Reliability and coefficient alpha Flashcards
What is reliability?
Reliability is the desired consistency or reproducibility of test scores?
- A measure of the extent of error present in a test.
Do we assume there is always some error in measurement?
Yes and that error is random.
What do we assume leads to the differences in a person’s score on a test?
Measurement error. It is unlikely that a person’s true score will change every time they take a test.
What do we expect the distribution of scores to be for a test?
Normal distribution.
What four assumptions underlie classical test theory?
- Each person has a true score we could obtain if there was no measurement error.
- There is measurement error, but this error is random.
- The true score of an individual doesn’t change with repeated applications of the same test even though their observed score does.
- The distribution of random errors (and thus observed test scores) will be the same for all ages.
What is the domain sampling model?
- It is another central concept of classical test theory.
- If we construct a test on something, we can’t ask all possible questions, so we only use a few test items (a sample)
- Using fewer test items can lead to the introduction of error. We need to determine whether the test items adequately sample the domain or construct.

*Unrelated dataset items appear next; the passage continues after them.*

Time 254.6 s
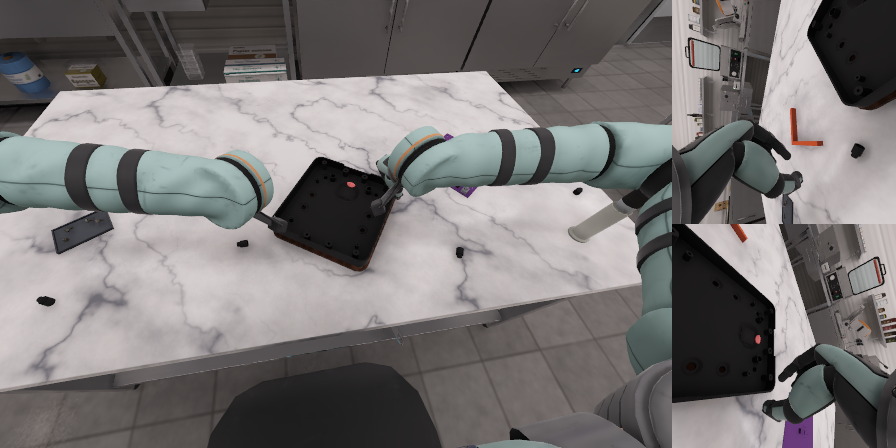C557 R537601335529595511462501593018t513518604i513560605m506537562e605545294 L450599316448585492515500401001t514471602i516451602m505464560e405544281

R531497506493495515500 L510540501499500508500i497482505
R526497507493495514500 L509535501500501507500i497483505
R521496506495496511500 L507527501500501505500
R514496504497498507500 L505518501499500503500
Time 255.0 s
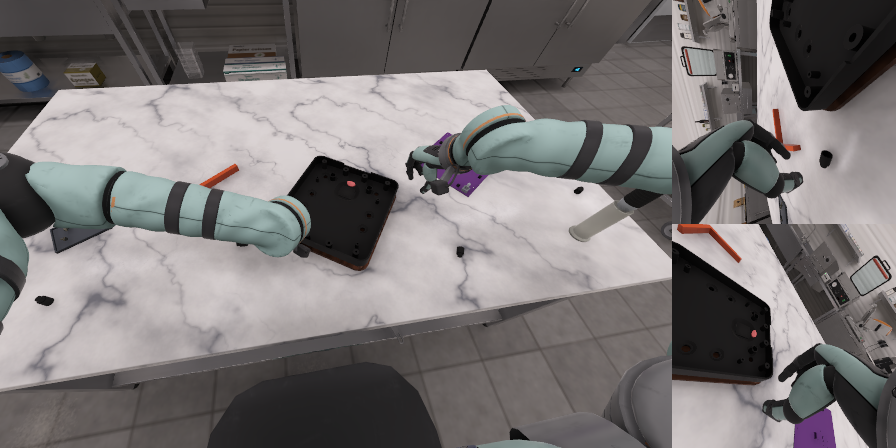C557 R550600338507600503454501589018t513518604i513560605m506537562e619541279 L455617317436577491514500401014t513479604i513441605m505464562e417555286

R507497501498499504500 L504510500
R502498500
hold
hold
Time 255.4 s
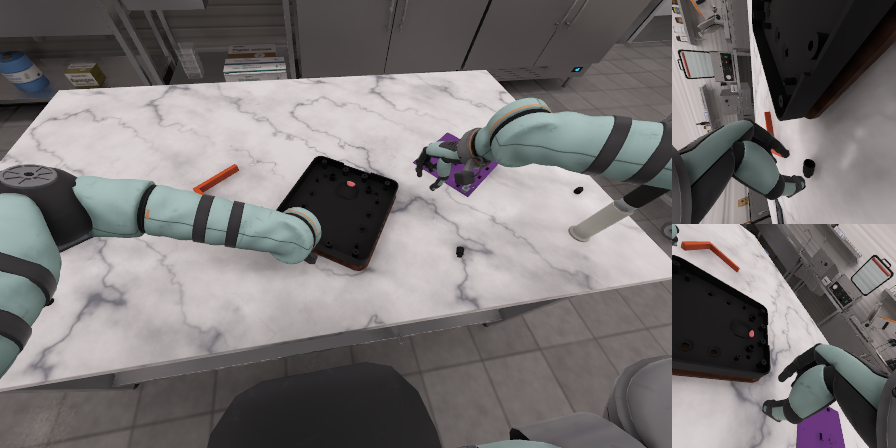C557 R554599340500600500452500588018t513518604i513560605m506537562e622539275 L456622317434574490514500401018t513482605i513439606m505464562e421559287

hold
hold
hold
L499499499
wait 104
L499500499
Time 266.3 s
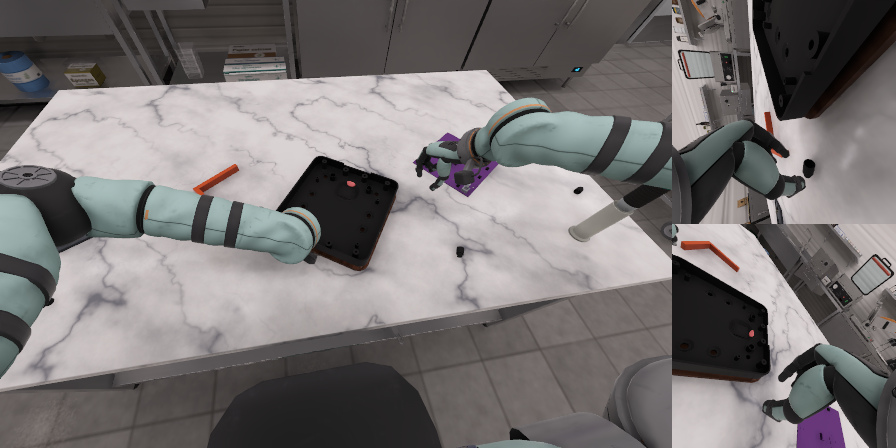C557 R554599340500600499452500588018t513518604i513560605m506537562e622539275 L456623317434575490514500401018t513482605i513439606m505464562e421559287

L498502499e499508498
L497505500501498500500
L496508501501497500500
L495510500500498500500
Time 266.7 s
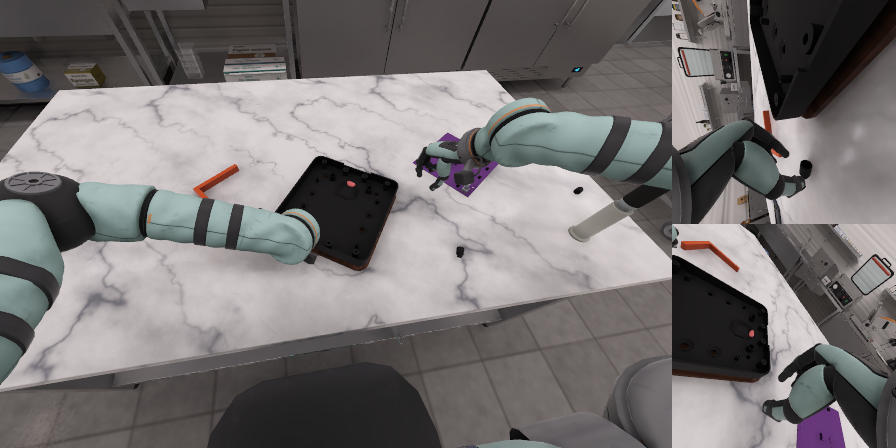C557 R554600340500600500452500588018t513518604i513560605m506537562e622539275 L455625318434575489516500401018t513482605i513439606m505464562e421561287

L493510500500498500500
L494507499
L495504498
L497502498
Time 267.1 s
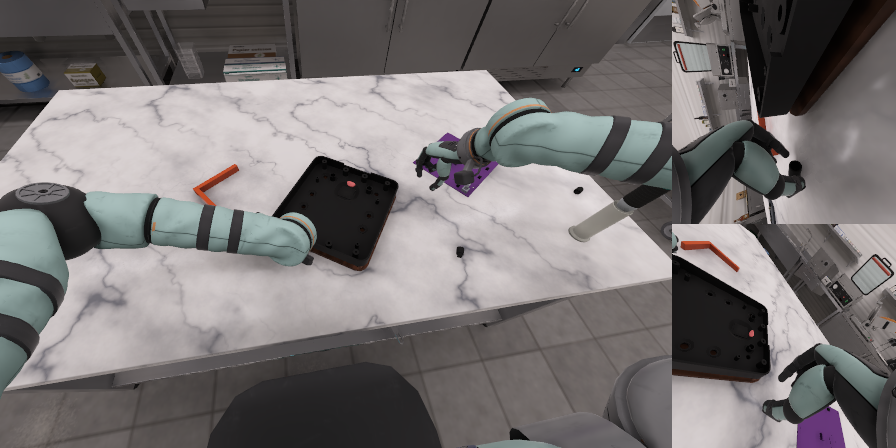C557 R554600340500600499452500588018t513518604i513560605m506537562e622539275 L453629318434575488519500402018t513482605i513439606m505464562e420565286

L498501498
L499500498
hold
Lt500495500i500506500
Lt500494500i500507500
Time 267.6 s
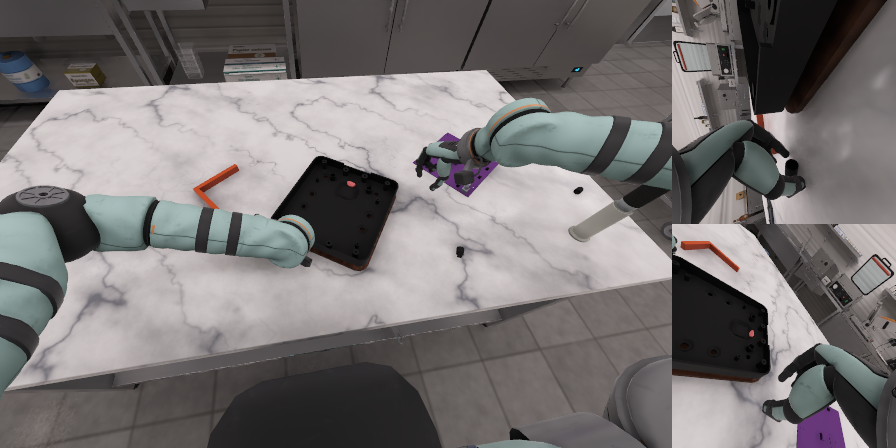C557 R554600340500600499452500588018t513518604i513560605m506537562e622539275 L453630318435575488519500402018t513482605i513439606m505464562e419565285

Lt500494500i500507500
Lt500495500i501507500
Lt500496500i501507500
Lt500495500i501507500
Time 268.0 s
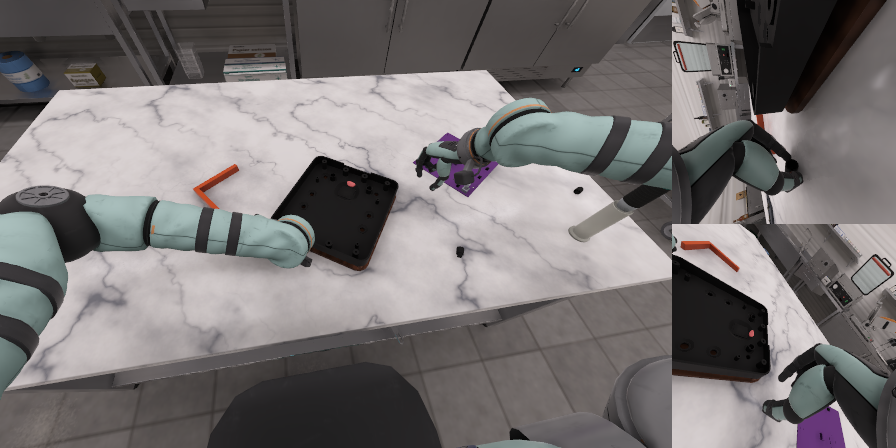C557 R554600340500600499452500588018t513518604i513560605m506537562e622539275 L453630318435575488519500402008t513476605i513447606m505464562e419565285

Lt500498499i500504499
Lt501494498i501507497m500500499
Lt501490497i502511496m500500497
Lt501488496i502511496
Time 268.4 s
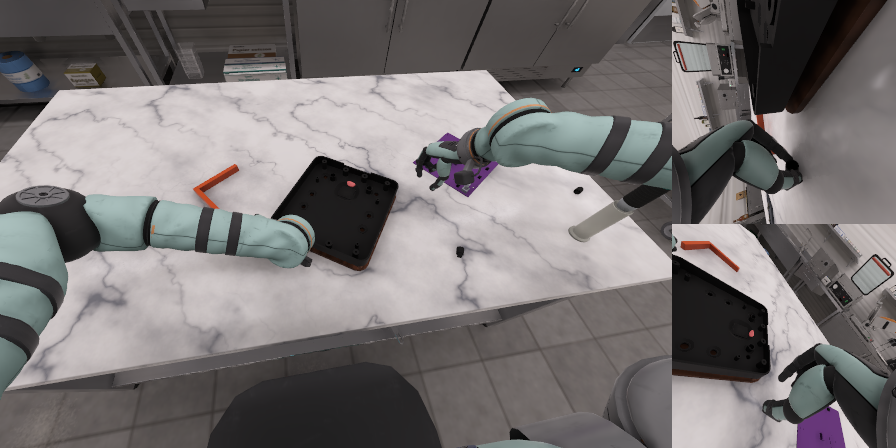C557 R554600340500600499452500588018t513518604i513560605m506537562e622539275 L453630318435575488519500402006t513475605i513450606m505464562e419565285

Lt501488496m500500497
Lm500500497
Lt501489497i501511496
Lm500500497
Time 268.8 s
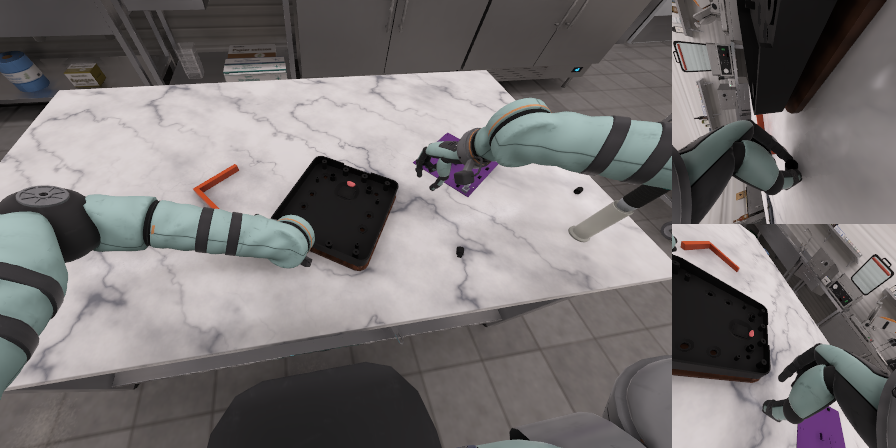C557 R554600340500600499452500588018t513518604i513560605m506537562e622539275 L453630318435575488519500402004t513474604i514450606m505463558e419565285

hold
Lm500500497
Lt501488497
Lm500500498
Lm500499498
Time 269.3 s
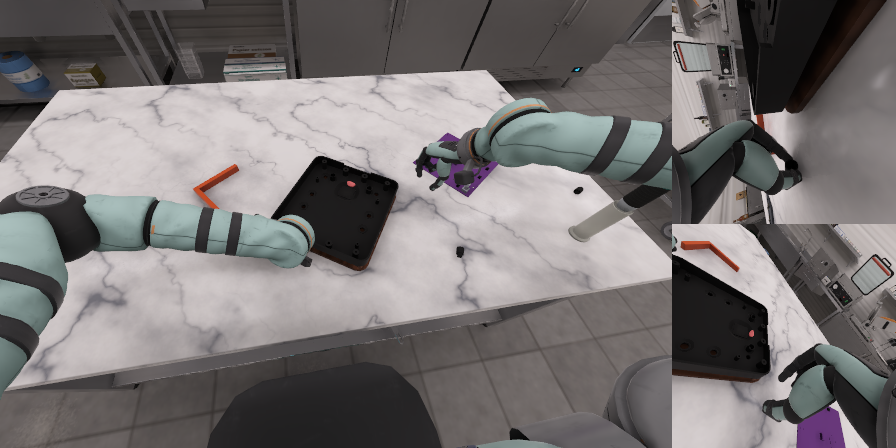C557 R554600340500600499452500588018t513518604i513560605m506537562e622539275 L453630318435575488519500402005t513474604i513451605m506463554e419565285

What is the point of reliability analysis?
Reliability analysis is conducted to ascertain how much error we would make by using a score from a shorter test as an estimate of someone’s true ability.
What are three things to note regarding reliability analysis?
- Reliability= variance of observed score on short test/variance of true score.
- Observed test scores should be correlated with true score.
-As the sample gets larger, estimate is more accurate - It is easy to work out reliability if we have the true score.
What can affect reliability measurements?
- Different ways of measuring reliability are sensitive to measurement error.
- We consider various sources of measurement error.
What is “Standard Error of Measurement”?
- We can workout how much measurement error we have by working out how much, on average, an observed score on our test differs from the true score.
- We know that a person’s observed score differs from their true score, and that their true score is unknowable. But we can calculate the range in which a person’s true score should fall by calculating the Standard Error of Measurement.
What is the formula for standard error of measurement?
SEM= SD(sqrt)(1-r)
- SD of the scores
- r is the reliability of the test.
What do we do once we know the SEM?
- We can use it to create confidence intervals.
- The z-score for a 95% confidence interval= 1.96
- Lower bound= x-(1.96*SEM)
- Upper bound= x+(1.96*SEM)
where x is the person’s score on the test.
What are the different types of reliability?
- Test-retest reliability
- Parallel forms reliability
- Internal consistency (split-half reliability, Kuder-Richardson 20 reliability, coefficient/Cronbach’s alpha)
- Inter-rater reliability
What is test-retest reliability?
- The simplest way to establish reliability is to administer the test or
scale to a sample on two different occasions. If the scale is reliable,
the scores at the test and retest administration should be strongly
correlated. - The correlation between the 2 scores is also known as the coefficient of stability.
- The source of error measured is time sampling.
What are the issues with test-retest reliability?
- What is the optimal length of time that should elapse between the administrations? If it is too soon, the participants may recall their answers from the first administration. If left too long, extraneous
events may influence the scores on the scale. - There are issues around using it when measuring things that are more transient like mood.
- ## What if some event happens in between first and second administration?
What is parallel form reliability?
Alternate-forms reliability requires the construction of two equivalent versions of the same test, which have items that are closely matched. Then the two forms are administered to the same set of people either at different times or at the same time.
- The correlation between the two forms is known as the coefficient of equivalence
- The source of error measure is item sampling.